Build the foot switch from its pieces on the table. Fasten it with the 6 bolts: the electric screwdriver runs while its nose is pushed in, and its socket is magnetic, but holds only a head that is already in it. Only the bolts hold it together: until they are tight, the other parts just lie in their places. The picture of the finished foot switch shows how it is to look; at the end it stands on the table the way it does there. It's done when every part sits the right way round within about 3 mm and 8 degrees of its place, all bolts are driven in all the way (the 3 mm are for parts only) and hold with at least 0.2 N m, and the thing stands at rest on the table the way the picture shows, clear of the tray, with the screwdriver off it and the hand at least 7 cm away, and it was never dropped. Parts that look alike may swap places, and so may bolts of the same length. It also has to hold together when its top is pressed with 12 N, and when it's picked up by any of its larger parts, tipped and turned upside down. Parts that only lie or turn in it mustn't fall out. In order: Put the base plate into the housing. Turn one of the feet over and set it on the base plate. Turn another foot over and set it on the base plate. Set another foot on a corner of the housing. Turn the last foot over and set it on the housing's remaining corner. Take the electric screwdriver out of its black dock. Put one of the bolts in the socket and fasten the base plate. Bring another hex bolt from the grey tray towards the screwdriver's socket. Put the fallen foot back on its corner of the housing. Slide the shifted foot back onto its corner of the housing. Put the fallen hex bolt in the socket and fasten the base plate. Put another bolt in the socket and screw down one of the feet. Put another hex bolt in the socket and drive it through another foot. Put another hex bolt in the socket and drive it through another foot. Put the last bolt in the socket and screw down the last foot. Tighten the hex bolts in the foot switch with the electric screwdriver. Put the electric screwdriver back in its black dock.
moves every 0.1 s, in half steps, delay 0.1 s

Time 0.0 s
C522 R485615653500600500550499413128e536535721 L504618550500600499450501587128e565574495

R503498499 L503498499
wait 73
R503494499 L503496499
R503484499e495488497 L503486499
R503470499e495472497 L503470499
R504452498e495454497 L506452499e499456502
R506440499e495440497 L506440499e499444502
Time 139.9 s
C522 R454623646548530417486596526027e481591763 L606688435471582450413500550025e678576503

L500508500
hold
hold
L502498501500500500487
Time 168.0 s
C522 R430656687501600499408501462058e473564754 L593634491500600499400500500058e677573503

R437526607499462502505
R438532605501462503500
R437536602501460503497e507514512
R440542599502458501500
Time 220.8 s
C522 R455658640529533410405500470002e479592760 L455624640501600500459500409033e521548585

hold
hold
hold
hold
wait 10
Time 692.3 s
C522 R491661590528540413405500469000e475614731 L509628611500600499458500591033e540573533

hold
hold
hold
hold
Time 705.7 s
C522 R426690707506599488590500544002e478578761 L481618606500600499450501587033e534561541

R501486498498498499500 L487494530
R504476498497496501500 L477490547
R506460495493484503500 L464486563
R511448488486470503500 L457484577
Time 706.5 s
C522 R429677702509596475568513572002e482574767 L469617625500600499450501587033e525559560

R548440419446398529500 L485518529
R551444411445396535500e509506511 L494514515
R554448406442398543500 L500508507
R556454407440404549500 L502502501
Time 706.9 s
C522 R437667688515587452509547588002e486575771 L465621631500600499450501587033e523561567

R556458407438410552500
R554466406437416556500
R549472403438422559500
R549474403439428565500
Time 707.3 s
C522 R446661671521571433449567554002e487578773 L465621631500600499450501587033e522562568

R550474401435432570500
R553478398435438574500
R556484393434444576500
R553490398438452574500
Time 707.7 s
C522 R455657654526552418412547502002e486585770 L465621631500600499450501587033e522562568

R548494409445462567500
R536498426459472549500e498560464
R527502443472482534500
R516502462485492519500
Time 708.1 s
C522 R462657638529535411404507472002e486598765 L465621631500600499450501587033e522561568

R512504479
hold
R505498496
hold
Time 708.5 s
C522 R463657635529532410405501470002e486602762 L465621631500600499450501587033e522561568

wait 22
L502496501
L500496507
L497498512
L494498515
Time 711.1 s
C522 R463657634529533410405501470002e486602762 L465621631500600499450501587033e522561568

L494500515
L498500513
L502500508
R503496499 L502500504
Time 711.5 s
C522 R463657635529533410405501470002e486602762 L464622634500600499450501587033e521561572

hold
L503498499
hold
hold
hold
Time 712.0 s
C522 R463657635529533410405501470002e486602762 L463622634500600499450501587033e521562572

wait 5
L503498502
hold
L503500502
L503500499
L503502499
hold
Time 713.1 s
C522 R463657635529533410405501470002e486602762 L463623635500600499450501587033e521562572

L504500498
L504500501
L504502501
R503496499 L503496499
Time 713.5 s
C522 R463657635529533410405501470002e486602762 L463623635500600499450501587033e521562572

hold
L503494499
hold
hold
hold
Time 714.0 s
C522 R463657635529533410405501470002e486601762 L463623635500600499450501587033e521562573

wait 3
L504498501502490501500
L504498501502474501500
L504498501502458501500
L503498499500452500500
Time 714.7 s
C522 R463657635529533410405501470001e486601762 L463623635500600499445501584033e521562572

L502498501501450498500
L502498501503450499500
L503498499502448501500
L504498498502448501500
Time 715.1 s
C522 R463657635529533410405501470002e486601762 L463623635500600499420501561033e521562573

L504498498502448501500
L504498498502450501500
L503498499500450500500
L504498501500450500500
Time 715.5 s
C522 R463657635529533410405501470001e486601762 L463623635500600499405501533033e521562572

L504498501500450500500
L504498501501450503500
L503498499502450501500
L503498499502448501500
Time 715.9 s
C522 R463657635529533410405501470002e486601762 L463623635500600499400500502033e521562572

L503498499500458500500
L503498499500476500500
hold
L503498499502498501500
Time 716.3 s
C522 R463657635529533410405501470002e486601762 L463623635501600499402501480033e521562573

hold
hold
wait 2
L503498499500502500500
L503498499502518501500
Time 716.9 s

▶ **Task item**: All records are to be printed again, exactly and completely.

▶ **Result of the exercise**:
Build the foot switch from its pieces on the table. Fasten it with the 6 bolts: the electric screwdriver runs while its nose is pushed in, and its socket is magnetic, but holds only a head that is already in it. Only the bolts hold it together: until they are tight, the other parts just lie in their places. The picture of the finished foot switch shows how it is to look; at the end it stands on the table the way it does there. It's done when every part sits the right way round within about 3 mm and 8 degrees of its place, all bolts are driven in all the way (the 3 mm are for parts only) and hold with at least 0.2 N m, and the thing stands at rest on the table the way the picture shows, clear of the tray, with the screwdriver off it and the hand at least 7 cm away, and it was never dropped. Parts that look alike may swap places, and so may bolts of the same length. It also has to hold together when its top is pressed with 12 N, and when it's picked up by any of its larger parts, tipped and turned upside down. Parts that only lie or turn in it mustn't fall out. In order: Put the base plate into the housing. Turn one of the feet over and set it on the base plate. Turn another foot over and set it on the base plate. Set another foot on a corner of the housing. Turn the last foot over and set it on the housing's remaining corner. Take the electric screwdriver out of its black dock. Put one of the bolts in the socket and fasten the base plate. Bring another hex bolt from the grey tray towards the screwdriver's socket. Put the fallen foot back on its corner of the housing. Slide the shifted foot back onto its corner of the housing. Put the fallen hex bolt in the socket and fasten the base plate. Put another bolt in the socket and screw down one of the feet. Put another hex bolt in the socket and drive it through another foot. Put another hex bolt in the socket and drive it through another foot. Put the last bolt in the socket and screw down the last foot. Tighten the hex bolts in the foot switch with the electric screwdriver. Put the electric screwdriver back in its black dock.
moves every 0.1 s, in half steps, delay 0.1 s

Time 0.0 s
C522 R485615653500600500550499413128e536535721 L504618550500600499450501587128e565574495

R503498499 L503498499
wait 73
R503494499 L503496499
R503484499e495488497 L503486499
R503470499e495472497 L503470499
R504452498e495454497 L506452499e499456502
R506440499e495440497 L506440499e499444502
Time 139.9 s
C522 R454623646548530417486596526027e481591763 L606688435471582450413500550025e678576503

L500508500
hold
hold
L502498501500500500487
Time 168.0 s
C522 R430656687501600499408501462058e473564754 L593634491500600499400500500058e677573503

R437526607499462502505
R438532605501462503500
R437536602501460503497e507514512
R440542599502458501500
Time 220.8 s
C522 R455658640529533410405500470002e479592760 L455624640501600500459500409033e521548585

hold
hold
hold
hold
wait 10
Time 692.3 s
C522 R491661590528540413405500469000e475614731 L509628611500600499458500591033e540573533

hold
hold
hold
hold
Time 705.7 s
C522 R426690707506599488590500544002e478578761 L481618606500600499450501587033e534561541

R501486498498498499500 L487494530
R504476498497496501500 L477490547
R506460495493484503500 L464486563
R511448488486470503500 L457484577
Time 706.5 s
C522 R429677702509596475568513572002e482574767 L469617625500600499450501587033e525559560

R548440419446398529500 L485518529
R551444411445396535500e509506511 L494514515
R554448406442398543500 L500508507
R556454407440404549500 L502502501
Time 706.9 s
C522 R437667688515587452509547588002e486575771 L465621631500600499450501587033e523561567

R556458407438410552500
R554466406437416556500
R549472403438422559500
R549474403439428565500
Time 707.3 s
C522 R446661671521571433449567554002e487578773 L465621631500600499450501587033e522562568

R550474401435432570500
R553478398435438574500
R556484393434444576500
R553490398438452574500
Time 707.7 s
C522 R455657654526552418412547502002e486585770 L465621631500600499450501587033e522562568

R548494409445462567500
R536498426459472549500e498560464
R527502443472482534500
R516502462485492519500
Time 708.1 s
C522 R462657638529535411404507472002e486598765 L465621631500600499450501587033e522561568

R512504479
hold
R505498496
hold
Time 708.5 s
C522 R463657635529532410405501470002e486602762 L465621631500600499450501587033e522561568

wait 22
L502496501
L500496507
L497498512
L494498515
Time 711.1 s
C522 R463657634529533410405501470002e486602762 L465621631500600499450501587033e522561568

L494500515
L498500513
L502500508
R503496499 L502500504
Time 711.5 s
C522 R463657635529533410405501470002e486602762 L464622634500600499450501587033e521561572

hold
L503498499
hold
hold
hold
Time 712.0 s
C522 R463657635529533410405501470002e486602762 L463622634500600499450501587033e521562572

wait 5
L503498502
hold
L503500502
L503500499
L503502499
hold
Time 713.1 s
C522 R463657635529533410405501470002e486602762 L463623635500600499450501587033e521562572

L504500498
L504500501
L504502501
R503496499 L503496499
Time 713.5 s
C522 R463657635529533410405501470002e486602762 L463623635500600499450501587033e521562572

hold
L503494499
hold
hold
hold
Time 714.0 s
C522 R463657635529533410405501470002e486601762 L463623635500600499450501587033e521562573

wait 3
L504498501502490501500
L504498501502474501500
L504498501502458501500
L503498499500452500500
Time 714.7 s
C522 R463657635529533410405501470001e486601762 L463623635500600499445501584033e521562572

L502498501501450498500
L502498501503450499500
L503498499502448501500
L504498498502448501500
Time 715.1 s
C522 R463657635529533410405501470002e486601762 L463623635500600499420501561033e521562573

L504498498502448501500
L504498498502450501500
L503498499500450500500
L504498501500450500500
Time 715.5 s
C522 R463657635529533410405501470001e486601762 L463623635500600499405501533033e521562572

L504498501500450500500
L504498501501450503500
L503498499502450501500
L503498499502448501500
Time 715.9 s
C522 R463657635529533410405501470002e486601762 L463623635500600499400500502033e521562572

L503498499500458500500
L503498499500476500500
hold
L503498499502498501500
Time 716.3 s
C522 R463657635529533410405501470002e486601762 L463623635501600499402501480033e521562573

hold
hold
wait 2
L503498499500502500500
L503498499502518501500
Time 716.9 s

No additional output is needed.